Suspect Seen Removing Bolts From Towers in No. Calif., So. Oregon
The FBI has issed a federal arrest warrant for a 62-year-old Spokane, Wash., man suspected of loosening bolts on high-power transmission towers in Northern California and southern Oregon in an apparent attempt to topple the mammoth structures.
The warrant charges Michael Devlyn Poulin with damaging or attempting to damage a tower in Anderson, just south of Redding, Calif. at the northern edge of California’s Central Valley, near the Oregon border
Authorities have been searching since Monday for Poulin, who also is suspected of loosening the bolts on another transmission tower outside Klamath Falls in southern Oregon.

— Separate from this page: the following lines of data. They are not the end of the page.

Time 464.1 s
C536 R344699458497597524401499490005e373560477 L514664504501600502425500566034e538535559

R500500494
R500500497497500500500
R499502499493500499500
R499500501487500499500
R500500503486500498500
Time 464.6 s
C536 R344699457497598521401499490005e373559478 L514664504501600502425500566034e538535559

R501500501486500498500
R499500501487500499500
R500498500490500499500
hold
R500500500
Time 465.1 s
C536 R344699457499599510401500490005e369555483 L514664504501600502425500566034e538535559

If caught and convicted, Poulin could face 20 years in federal prison.
Poulin might have used a Honda motorcycle attached to the back of the truck to reach towers out in the north woods or might be targeting other lines around the state. Operators of the power grid said they had increased foot and aerial patrols in recent days because of such concerns.
Poulin is described as white, 5 feet 11, 250 pounds, with salt-and-pepper hair and beard, brown eyes and wearing wire rim glasses.

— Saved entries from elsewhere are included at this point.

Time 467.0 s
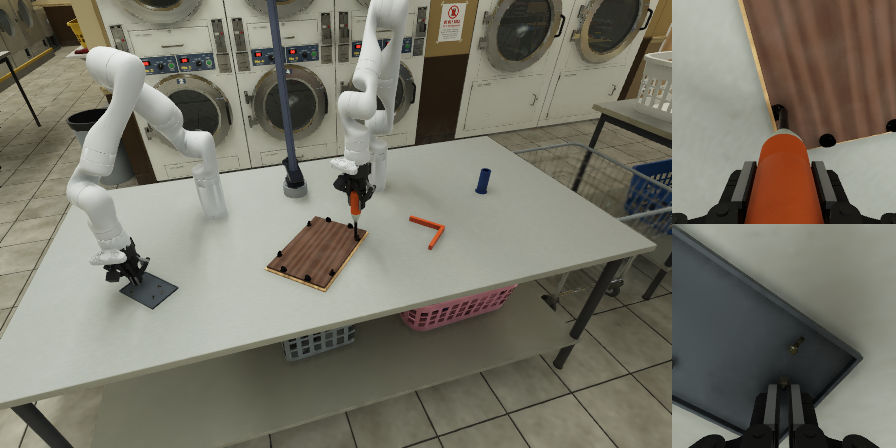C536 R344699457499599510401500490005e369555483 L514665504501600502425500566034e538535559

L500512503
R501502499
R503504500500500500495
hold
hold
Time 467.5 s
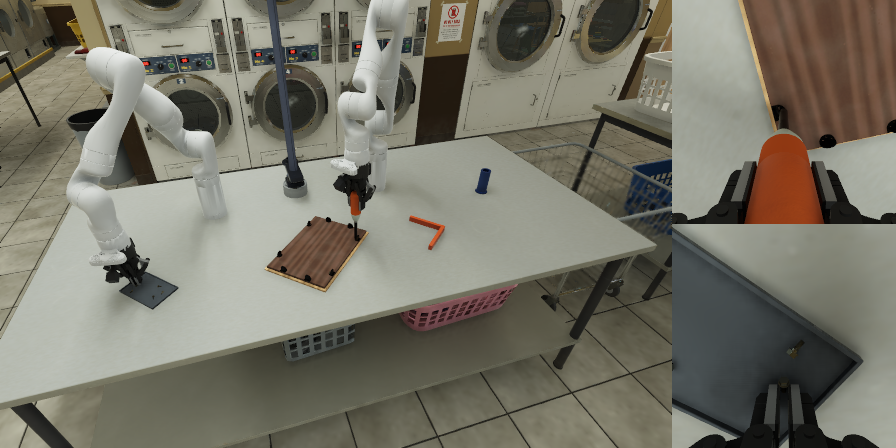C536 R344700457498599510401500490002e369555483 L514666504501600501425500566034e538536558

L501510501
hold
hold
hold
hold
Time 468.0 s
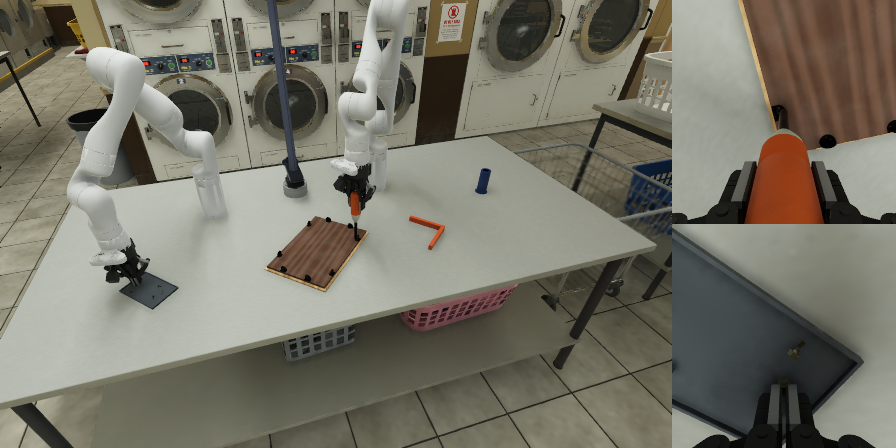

His gray 1997 Toyota T100 pickup truck has a white shell with the Washington state license plate A36457P. Anyone with information about Poulin is asked to contact the FBI.

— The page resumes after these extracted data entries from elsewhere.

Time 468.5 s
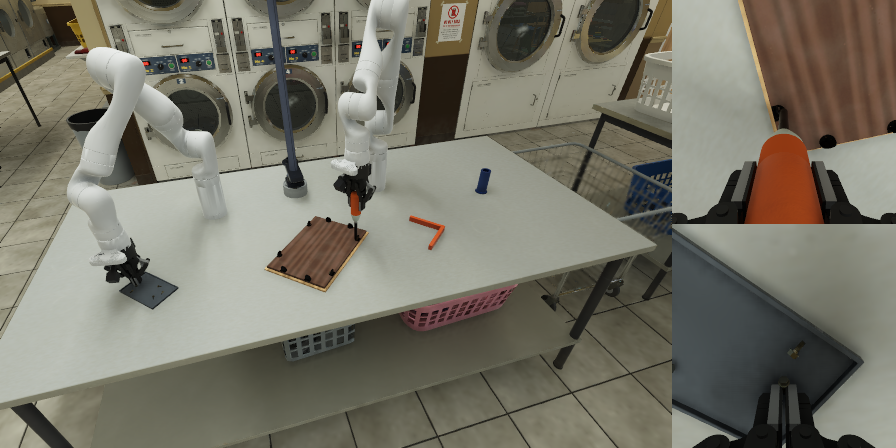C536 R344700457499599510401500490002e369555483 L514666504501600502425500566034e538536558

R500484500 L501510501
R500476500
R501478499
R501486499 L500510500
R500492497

The towers carry high-voltage lines that are part of the electrical grid for the Western U.S. Though removal of the bolts could conceivably cause one of the towers to topple in a gale-force wind, experts say it would be next to impossible for that to happen. And even then the grid is engineered so that other legs of the network would pick up the slack and prevent region-wide power failures.
Poulin is suspected of removing about 18 nuts and bolts from two of the four legs on the tower outside Anderson before three employees from a nearby lumber mill spotted him. When the men confronted the suspect, he fled.
The three men chased a Toyota pickup truck registered to Poulin, snapping a picture as he sped along the freeway. Eventually they gave up the chase, confident that law officers alerted by their cell phone call would snag the fleeing truck. But by the time the California Highway Patrol responded, the truck had disappeared.